しかし居ない。同じく寝こけているでなく、単にまったく普通に姿がない。
「あの、戻りました」
一歩を入り、トイレ中という可能性も消した。警部補がメモ用に使うA四のノートも閉じられている。
「問題ねえのか」
達先警部補は支えていた両手から額を離し、ボソボソと問う。なんですって? と冗談でなく聴き返しそうになったのは初めてだ。
「湿布だけで」
「そうか」
細間はどうしたのか。俺でなくとも問うし、警部補でなくとも説明せねばと考える。
それがどうにも、痛みを堪えるような細い息を吐くだけで、続く言葉がない。
背中の側で、朝から
ちょっと考え、さらに十を数え、取調べ室の扉を後ろ手に閉じた。
「いつものじゃないですけど」
階下で買ったブラックの缶コーヒーを置く。うつむき気味の眼にも入ったと思うのに、警部補の手は伸びない。
「悪い。下手ぁ打った」
「……ええと、奴は今?」
「帰らせた。ついさっきだ」
急に、達先警部補のおよそ普段の声。
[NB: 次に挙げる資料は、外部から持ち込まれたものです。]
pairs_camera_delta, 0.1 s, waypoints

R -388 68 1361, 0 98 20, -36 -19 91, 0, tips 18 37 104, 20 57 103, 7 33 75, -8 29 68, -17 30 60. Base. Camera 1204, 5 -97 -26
痰を絡ませ、缶コーヒーを開けたが。
「随分と酒くさいですね」
対面のパイプ椅子に座ると、
「奴は飲んだくれてたそうだ。川越のコンビニで、チューハイやらなにやら。二、三本買っては飲み、買っては飲みってな。店の壁にもたれて機嫌良く」
「じゃあ、保護で連れて帰れますね」
目の前での凶行から、時間も場所も離れている。ゆえに現行犯逮捕も緊急逮捕もできない。そういう場合は別の理由を取ってつけるが、酔っていたならそれで決まりだ。
「酔って忘れた、なんてことじゃないでしょうし」
俺の見た細間は、これ以上なく冷静だった。酒を飲んでいたとはあり得ないし、飲んでいても忘れるなど信じられない。
「細間が荒畑の脇腹へ包丁を刺し、殺害に及んだのは午前〇時三分。間違いないな?」
「え、ええ。もちろんです」
「ああ、俺も疑いやしない。でもなあ、あせっちまってたんだろうなあ。先に本人に、それを言っちまった」
なにがまずいのか。取調べのセオリーとして、こちらから情報を与える前に、なるべく当人に言わせるというのはあるが。
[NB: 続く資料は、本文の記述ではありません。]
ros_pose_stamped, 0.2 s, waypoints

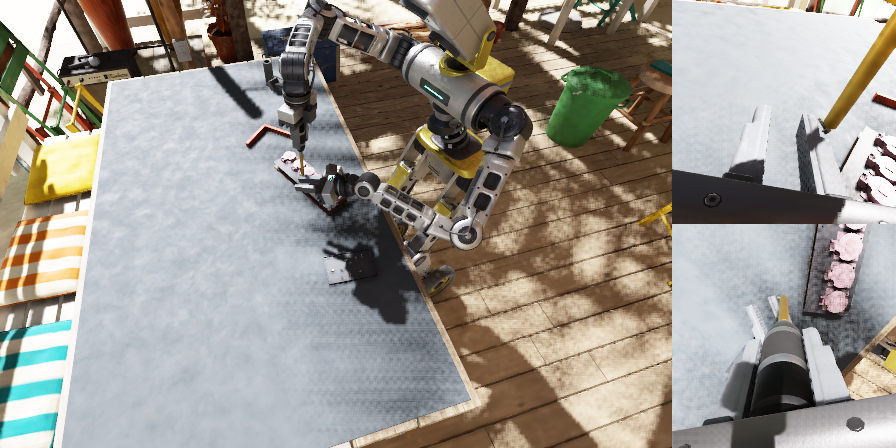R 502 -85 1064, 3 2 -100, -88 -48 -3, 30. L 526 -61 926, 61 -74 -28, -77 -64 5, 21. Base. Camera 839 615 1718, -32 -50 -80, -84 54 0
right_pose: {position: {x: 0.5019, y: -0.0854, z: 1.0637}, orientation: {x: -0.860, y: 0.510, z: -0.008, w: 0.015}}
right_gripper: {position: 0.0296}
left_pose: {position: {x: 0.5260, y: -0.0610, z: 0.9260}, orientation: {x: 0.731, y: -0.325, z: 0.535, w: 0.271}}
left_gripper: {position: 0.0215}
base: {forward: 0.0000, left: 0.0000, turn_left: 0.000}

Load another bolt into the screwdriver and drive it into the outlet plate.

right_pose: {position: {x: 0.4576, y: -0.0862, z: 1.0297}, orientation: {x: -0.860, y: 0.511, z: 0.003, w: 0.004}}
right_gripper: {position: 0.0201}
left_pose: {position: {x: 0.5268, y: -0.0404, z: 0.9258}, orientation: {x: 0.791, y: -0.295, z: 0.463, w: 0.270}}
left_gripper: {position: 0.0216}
俺の現認、通報、凶器付きの遺体。これだけ揃って、そこまで言うほどの落ち度になるまい。
「あの、すみません。まだよく分からないんですが、いったい」
「すまん。奴はお前も、荒畑のことも知らんとさ」
達先警部補はデスクの縁に両手を揃え、深く頭を下げる。俺が慌てて「なにしてるんですか」と上げさせようとしても、びくともしない。
ただしメモのノートの下から、なにやら取り出すのには視線を上向かせた。
「んん? コンビニの店員さんの調書ですか」
細間が酒を買っては飲んでいたという。店員自身のことを書いた最初の五行ほどを読み飛ばし、細間が現れたときの記述に至る。
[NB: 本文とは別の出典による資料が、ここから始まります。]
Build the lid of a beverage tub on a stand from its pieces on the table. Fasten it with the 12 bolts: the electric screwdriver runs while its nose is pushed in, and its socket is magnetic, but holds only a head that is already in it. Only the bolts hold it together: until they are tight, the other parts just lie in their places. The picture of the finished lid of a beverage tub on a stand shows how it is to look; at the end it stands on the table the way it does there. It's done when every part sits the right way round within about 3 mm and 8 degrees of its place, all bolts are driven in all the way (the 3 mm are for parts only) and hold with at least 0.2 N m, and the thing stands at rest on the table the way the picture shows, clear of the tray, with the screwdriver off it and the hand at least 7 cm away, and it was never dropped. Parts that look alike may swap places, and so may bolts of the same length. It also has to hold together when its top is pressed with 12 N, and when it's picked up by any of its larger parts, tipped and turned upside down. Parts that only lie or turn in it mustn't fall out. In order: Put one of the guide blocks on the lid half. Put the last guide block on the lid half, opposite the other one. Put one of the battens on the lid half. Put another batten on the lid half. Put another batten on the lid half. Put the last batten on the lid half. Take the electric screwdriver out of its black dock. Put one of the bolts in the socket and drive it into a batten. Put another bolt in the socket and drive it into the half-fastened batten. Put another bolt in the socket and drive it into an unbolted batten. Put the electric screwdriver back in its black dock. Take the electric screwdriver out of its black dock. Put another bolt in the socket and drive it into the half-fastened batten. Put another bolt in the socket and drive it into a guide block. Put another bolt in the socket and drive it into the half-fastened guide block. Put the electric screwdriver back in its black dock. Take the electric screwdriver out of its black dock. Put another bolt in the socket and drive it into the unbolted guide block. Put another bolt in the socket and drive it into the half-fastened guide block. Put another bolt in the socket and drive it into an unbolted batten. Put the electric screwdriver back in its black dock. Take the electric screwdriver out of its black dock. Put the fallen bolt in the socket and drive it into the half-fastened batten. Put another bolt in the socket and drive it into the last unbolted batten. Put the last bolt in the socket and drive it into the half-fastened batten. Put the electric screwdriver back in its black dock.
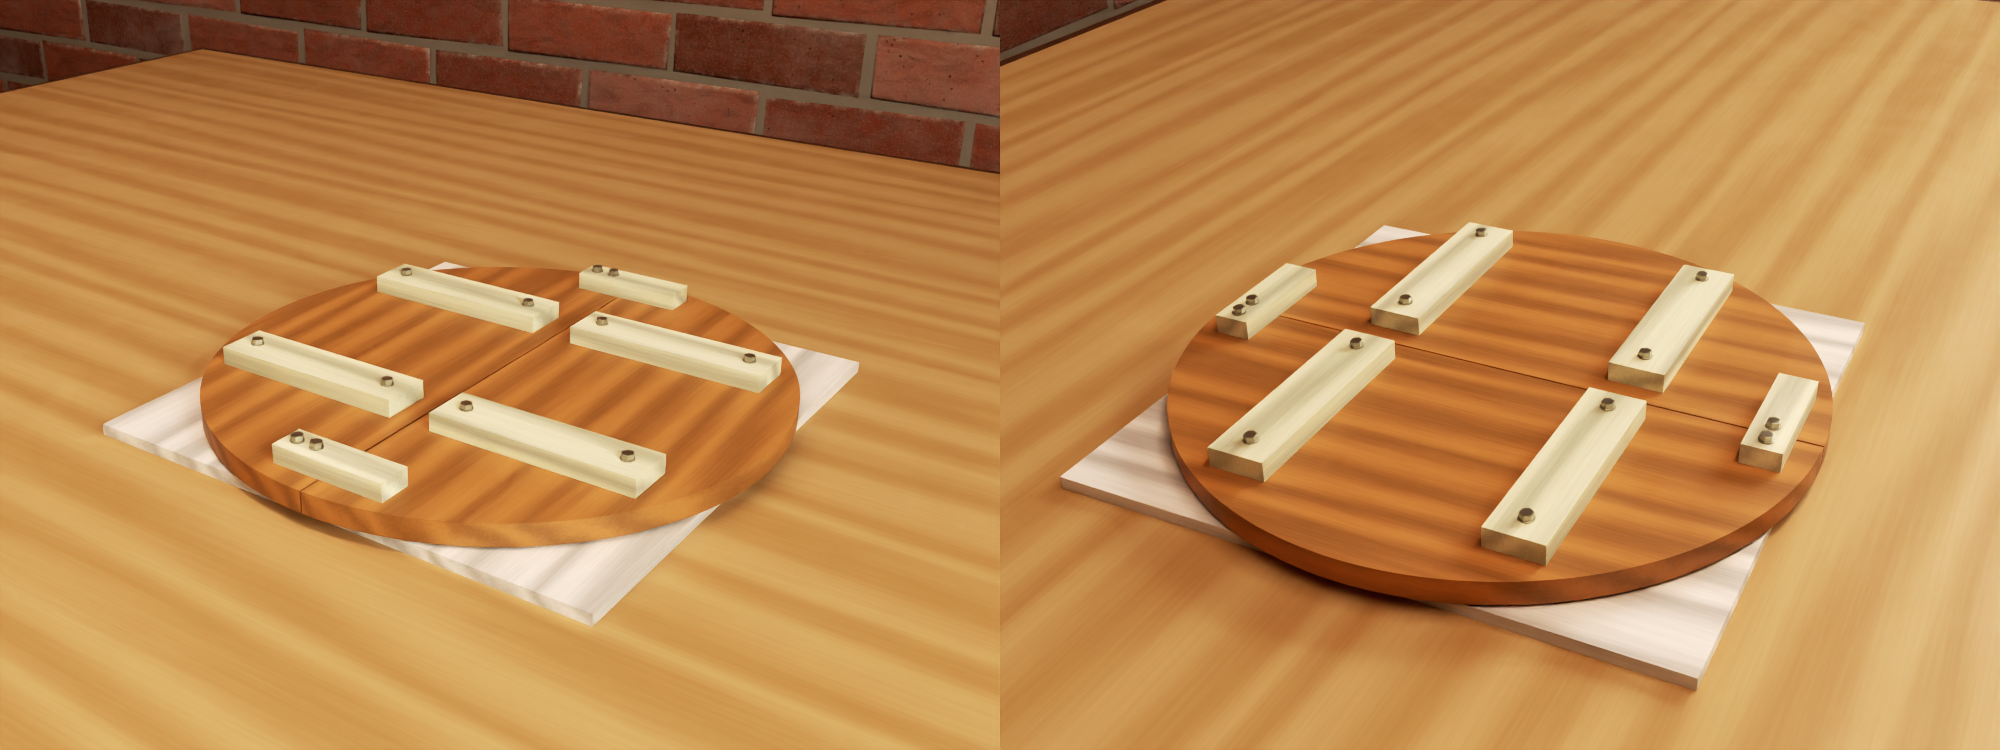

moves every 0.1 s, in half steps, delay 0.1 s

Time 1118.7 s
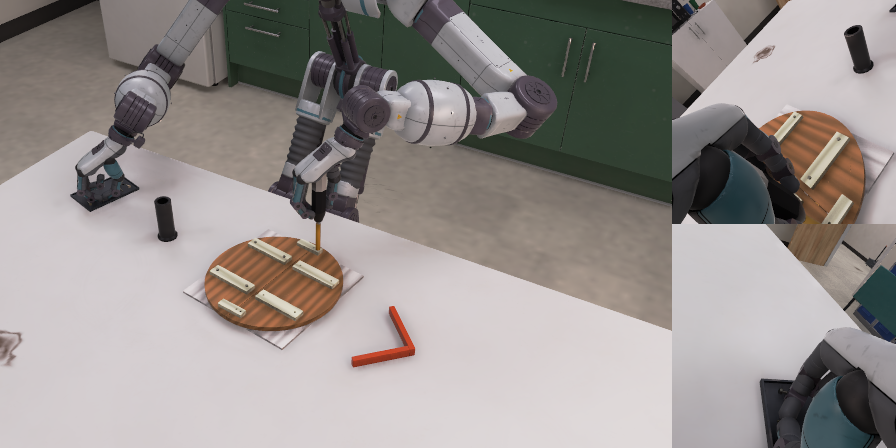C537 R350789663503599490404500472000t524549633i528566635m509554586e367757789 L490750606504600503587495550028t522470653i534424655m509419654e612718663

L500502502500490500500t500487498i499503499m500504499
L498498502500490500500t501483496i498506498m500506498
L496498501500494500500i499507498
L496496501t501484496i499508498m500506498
──鼻をつまみたくなるほど汗くさく、見るからに汚れた服装をした男が来て、心の中で「うわあ」と叫びました。それで、こんな人が来るのは何時だと思い、時計を見たのでよく覚えています。
「午後十一時五十五分?」
調書を書き慣れた人の文章だった。しかしその人を、俺の眼も疑い、最後の記名を検める。
川越署の強行犯係の係長だ。
「なんで……なんで八分も前なんですか」
荒畑の殺害された雑居ビルから川越市までは、車でも三、四十分がかかる。
それをどうやって。いや、どうやってもなにも、殺害時刻よりも前にコンビニで買い物をしているのはどういうことだ。
「悪い。俺が下手ぁ打たなきゃ、やりようはあったと思うが」
なるほど達先警部補は、俺の現認時間を細間が知らなければ、書類の訂正で辻褄を合わせられたのにと悔やんでいる。
だがそれは無理な話。最初の通報でも、病院で医師へも、俺が囚えられた経緯は事細かに伝えた。
だから、と言ったところで慰められてはくれないだろう。世に言う不可能犯罪を成し遂げた、細間を捕まえない限り。